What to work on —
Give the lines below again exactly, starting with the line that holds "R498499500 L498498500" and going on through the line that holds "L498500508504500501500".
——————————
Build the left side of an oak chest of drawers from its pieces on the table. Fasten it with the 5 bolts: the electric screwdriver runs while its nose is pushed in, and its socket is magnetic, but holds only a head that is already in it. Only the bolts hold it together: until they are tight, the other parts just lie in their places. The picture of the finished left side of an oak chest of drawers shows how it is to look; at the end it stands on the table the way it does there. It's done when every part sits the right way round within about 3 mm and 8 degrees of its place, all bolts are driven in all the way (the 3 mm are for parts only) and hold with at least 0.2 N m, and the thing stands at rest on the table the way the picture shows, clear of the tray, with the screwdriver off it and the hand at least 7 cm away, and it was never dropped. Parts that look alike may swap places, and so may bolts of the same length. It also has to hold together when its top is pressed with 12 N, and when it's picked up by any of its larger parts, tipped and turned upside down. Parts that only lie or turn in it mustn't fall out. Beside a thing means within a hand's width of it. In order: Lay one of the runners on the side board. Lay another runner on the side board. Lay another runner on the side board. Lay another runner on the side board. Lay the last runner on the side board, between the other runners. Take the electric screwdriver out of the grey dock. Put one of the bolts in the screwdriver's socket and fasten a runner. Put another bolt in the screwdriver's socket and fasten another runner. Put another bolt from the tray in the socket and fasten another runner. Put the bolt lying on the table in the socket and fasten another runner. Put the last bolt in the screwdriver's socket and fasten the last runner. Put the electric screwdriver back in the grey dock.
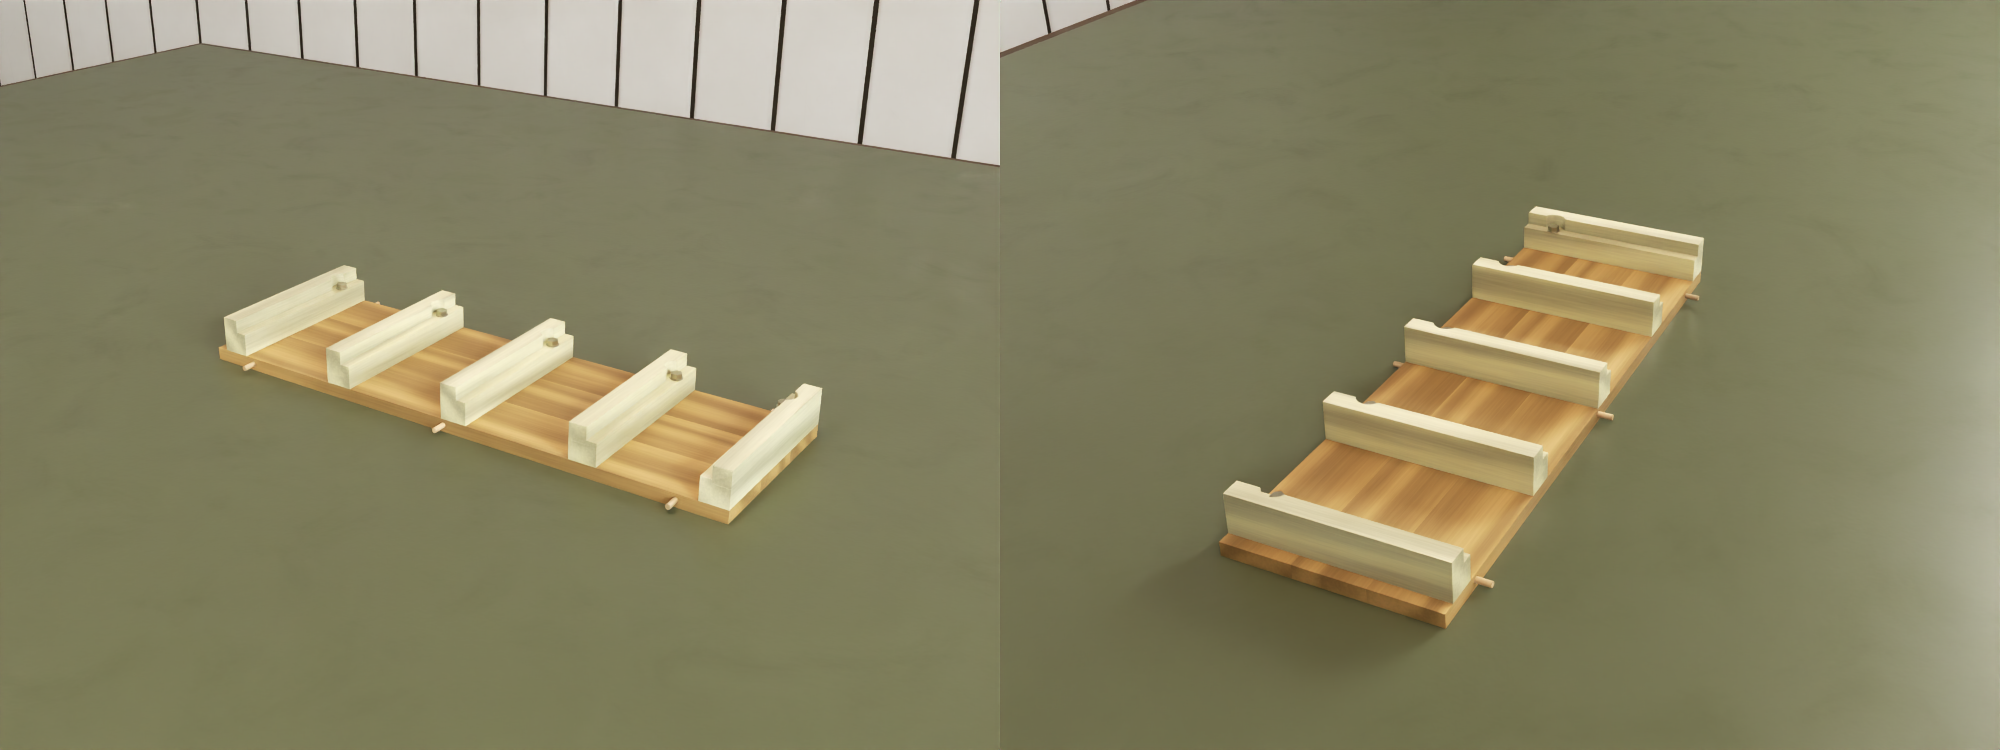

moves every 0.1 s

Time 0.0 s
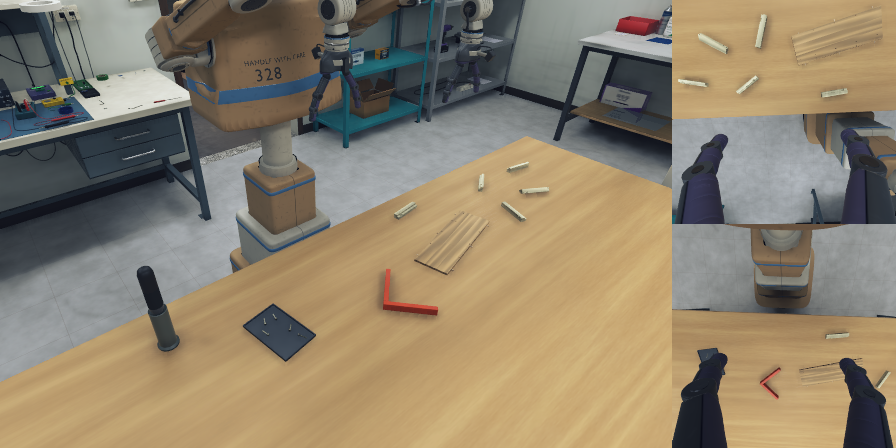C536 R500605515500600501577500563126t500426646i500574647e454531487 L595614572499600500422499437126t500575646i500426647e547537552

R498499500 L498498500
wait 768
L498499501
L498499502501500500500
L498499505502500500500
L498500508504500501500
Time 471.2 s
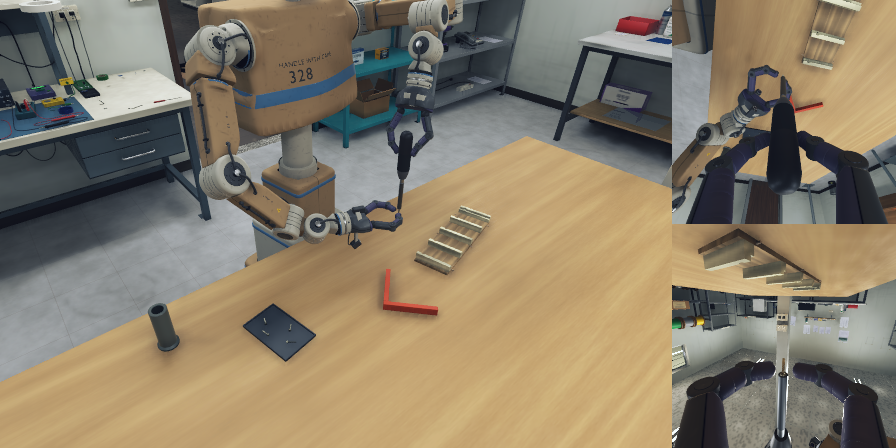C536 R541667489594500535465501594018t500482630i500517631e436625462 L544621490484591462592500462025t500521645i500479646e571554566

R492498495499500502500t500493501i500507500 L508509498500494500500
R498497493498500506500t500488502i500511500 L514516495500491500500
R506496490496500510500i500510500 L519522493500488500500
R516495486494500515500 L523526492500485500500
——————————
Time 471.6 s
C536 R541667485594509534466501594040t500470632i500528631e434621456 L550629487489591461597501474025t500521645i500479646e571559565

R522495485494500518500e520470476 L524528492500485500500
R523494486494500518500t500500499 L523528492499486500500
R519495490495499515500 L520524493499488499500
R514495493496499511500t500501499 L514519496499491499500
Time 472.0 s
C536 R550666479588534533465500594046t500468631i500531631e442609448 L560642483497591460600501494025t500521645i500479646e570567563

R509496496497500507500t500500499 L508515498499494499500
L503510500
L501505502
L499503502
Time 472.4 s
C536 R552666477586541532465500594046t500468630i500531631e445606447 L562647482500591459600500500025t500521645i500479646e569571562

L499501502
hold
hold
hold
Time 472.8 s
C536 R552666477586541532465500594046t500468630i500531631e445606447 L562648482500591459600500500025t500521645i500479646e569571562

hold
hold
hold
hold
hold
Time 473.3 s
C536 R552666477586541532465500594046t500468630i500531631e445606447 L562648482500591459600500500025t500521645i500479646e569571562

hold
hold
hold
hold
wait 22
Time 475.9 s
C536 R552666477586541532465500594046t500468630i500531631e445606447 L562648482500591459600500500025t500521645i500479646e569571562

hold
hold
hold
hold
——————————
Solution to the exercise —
R498499500 L498498500
wait 768
L498499501
L498499502501500500500
L498499505502500500500
L498500508504500501500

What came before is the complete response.